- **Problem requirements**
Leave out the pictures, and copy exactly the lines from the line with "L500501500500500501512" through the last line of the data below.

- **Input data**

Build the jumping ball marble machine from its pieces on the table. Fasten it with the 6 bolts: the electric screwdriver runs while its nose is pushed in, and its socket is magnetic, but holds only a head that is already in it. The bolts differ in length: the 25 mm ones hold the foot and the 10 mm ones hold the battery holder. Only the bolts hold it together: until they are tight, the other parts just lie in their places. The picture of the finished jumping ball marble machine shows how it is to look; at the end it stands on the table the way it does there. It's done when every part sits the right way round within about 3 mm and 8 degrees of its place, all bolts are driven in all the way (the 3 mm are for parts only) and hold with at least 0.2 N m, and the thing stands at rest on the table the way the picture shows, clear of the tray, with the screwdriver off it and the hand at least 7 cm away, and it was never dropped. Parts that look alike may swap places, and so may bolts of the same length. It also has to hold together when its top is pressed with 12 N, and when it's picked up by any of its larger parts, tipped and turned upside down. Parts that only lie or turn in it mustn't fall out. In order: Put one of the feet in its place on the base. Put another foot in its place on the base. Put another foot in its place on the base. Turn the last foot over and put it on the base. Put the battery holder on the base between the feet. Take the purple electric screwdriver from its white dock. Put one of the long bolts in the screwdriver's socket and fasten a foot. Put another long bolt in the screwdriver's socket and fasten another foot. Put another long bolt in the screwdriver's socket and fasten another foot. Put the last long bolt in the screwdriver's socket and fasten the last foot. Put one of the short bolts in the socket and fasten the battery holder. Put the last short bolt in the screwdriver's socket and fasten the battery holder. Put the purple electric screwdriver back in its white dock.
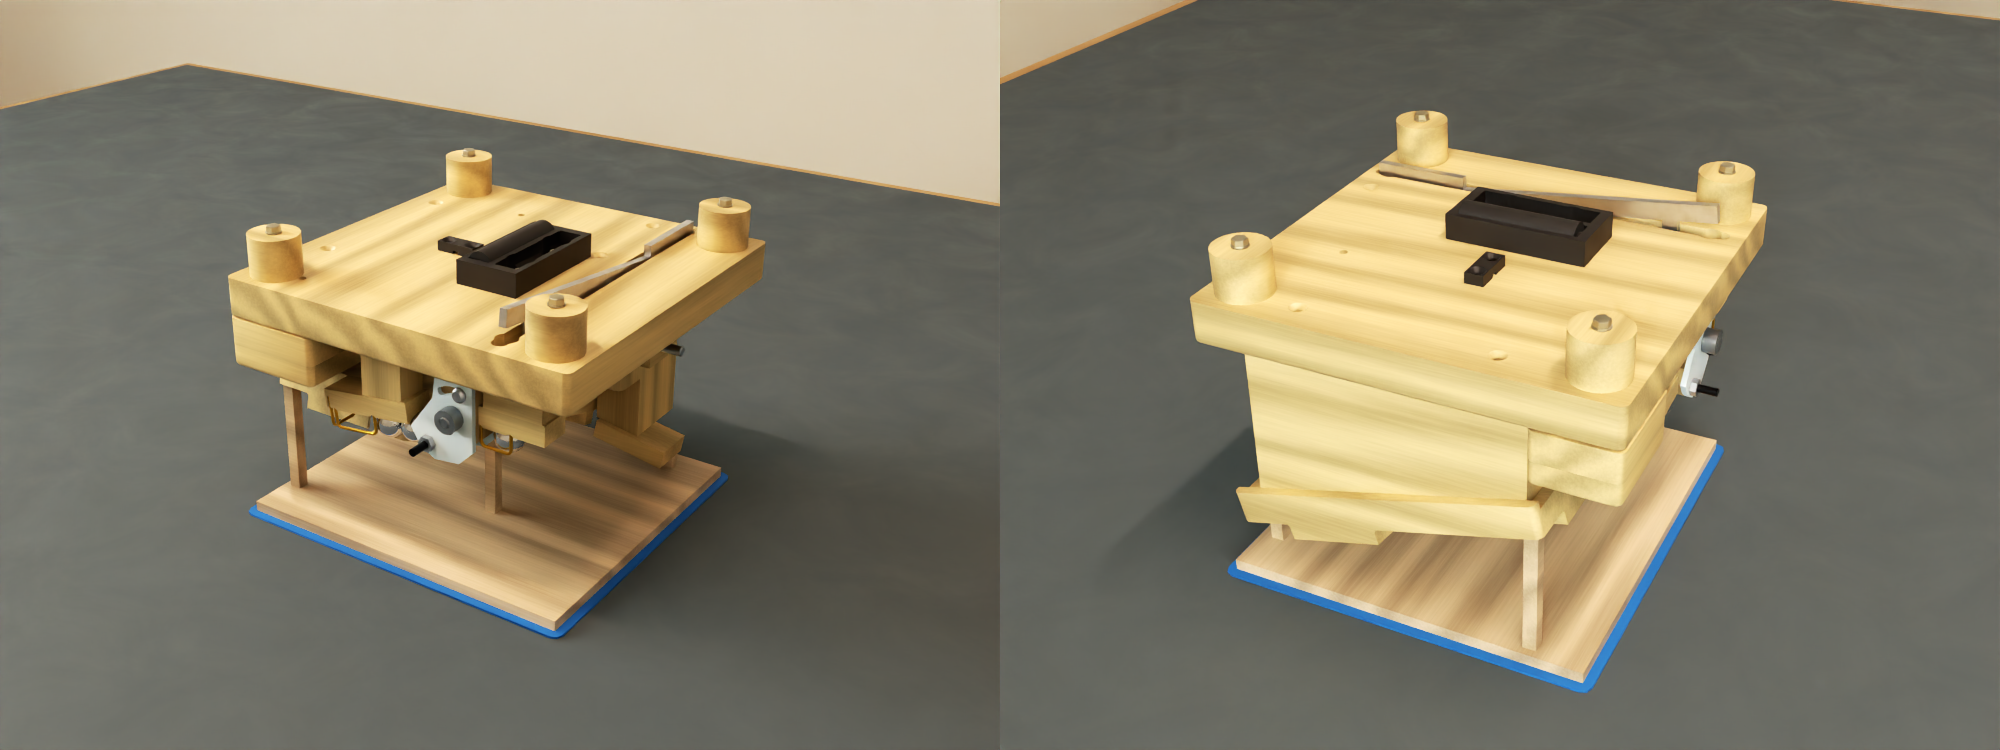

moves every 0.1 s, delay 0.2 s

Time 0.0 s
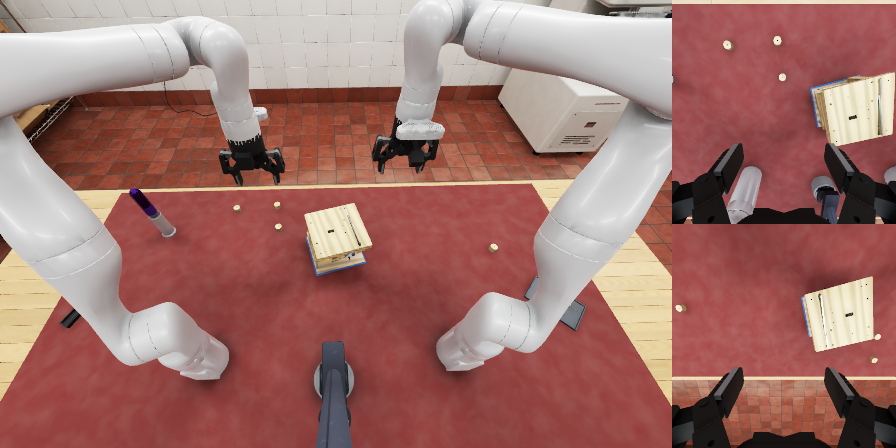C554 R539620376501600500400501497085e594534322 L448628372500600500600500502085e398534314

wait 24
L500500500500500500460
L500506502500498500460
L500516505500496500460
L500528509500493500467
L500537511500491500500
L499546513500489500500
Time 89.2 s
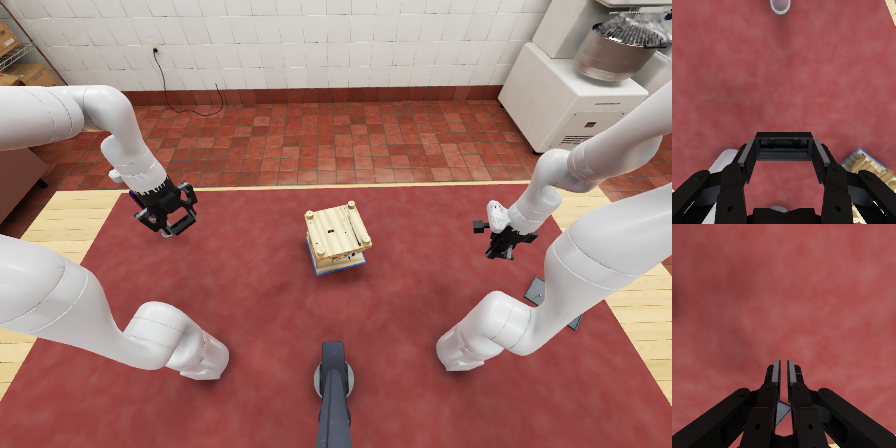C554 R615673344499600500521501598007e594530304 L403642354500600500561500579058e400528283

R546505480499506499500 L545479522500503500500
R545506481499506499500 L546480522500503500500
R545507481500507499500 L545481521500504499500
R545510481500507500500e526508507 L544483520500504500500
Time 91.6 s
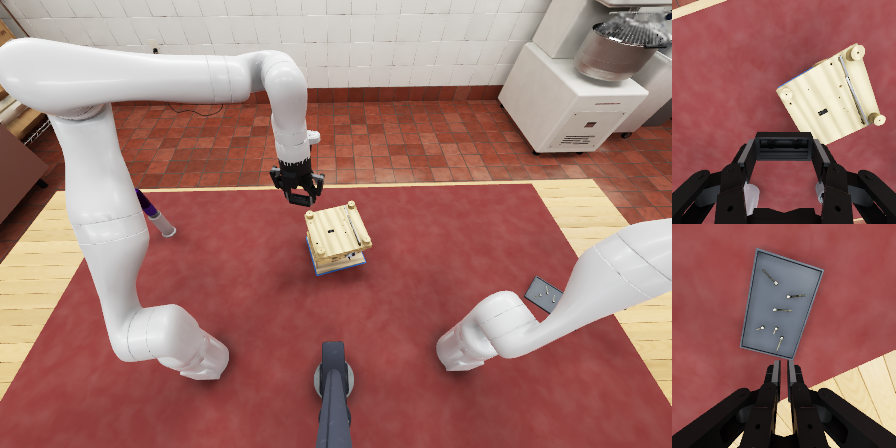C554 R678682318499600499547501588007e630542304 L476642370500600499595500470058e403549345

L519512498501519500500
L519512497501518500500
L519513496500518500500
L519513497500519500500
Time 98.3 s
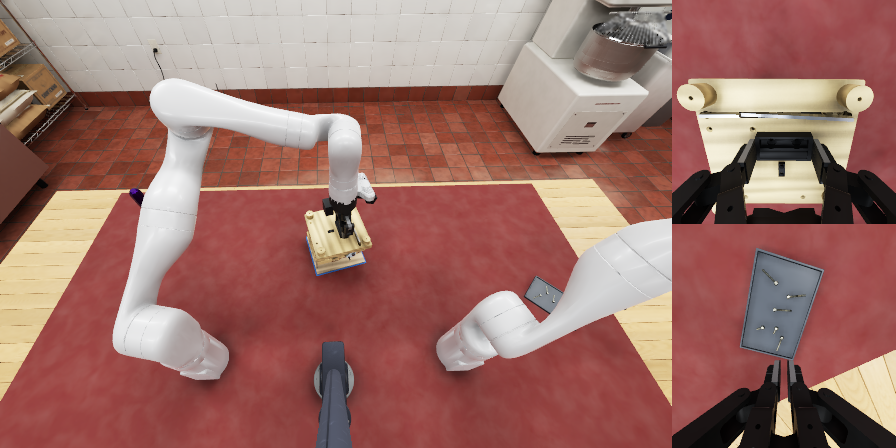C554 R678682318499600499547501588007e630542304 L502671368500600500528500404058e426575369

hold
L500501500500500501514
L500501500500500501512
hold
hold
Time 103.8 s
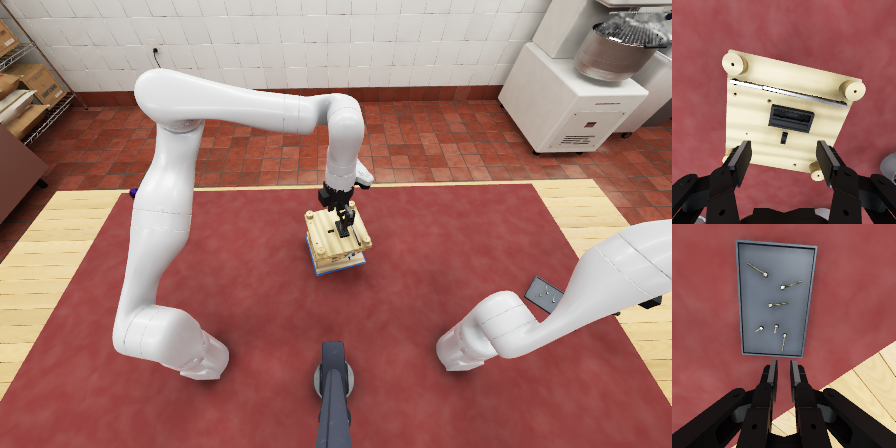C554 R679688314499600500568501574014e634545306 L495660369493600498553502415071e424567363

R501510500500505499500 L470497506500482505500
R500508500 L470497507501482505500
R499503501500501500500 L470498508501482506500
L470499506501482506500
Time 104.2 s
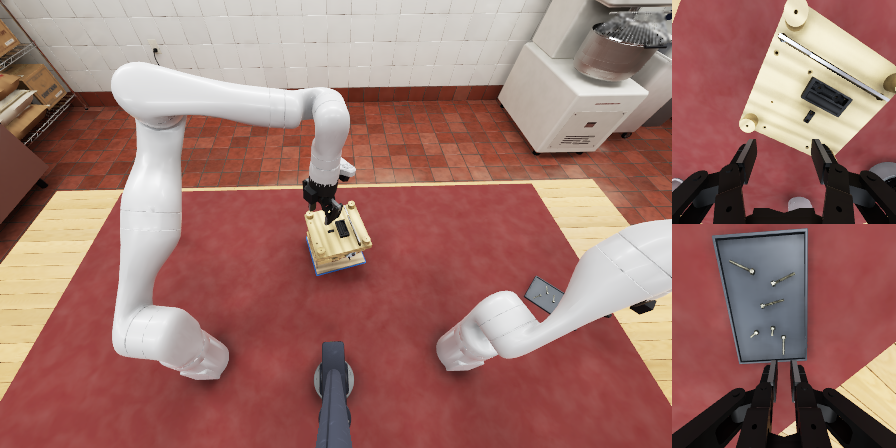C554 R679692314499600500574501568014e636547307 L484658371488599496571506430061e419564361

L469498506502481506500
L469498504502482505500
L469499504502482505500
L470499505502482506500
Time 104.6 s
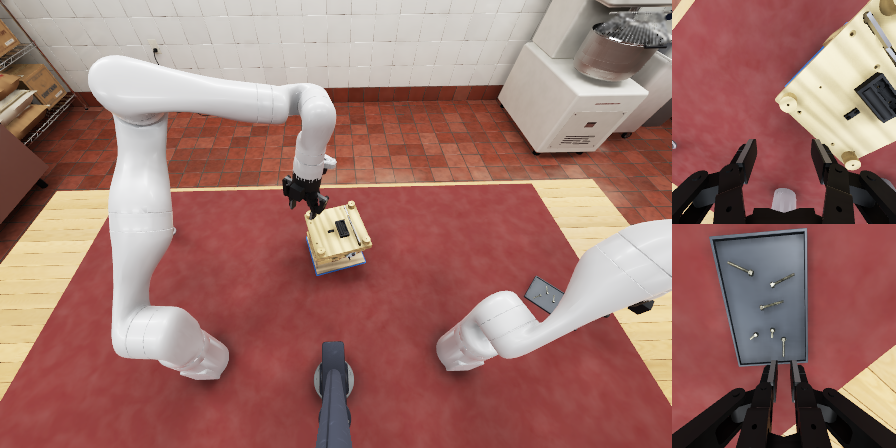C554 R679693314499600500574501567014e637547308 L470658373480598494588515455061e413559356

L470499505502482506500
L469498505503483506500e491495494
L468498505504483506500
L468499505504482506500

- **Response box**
L500501500500500501512
hold
hold
Time 103.8 s
C554 R679688314499600500568501574014e634545306 L495660369493600498553502415071e424567363

R501510500500505499500 L470497506500482505500
R500508500 L470497507501482505500
R499503501500501500500 L470498508501482506500
L470499506501482506500
Time 104.2 s
C554 R679692314499600500574501568014e636547307 L484658371488599496571506430061e419564361

L469498506502481506500
L469498504502482505500
L469499504502482505500
L470499505502482506500
Time 104.6 s
C554 R679693314499600500574501567014e637547308 L470658373480598494588515455061e413559356

L470499505502482506500
L469498505503483506500e491495494
L468498505504483506500
L468499505504482506500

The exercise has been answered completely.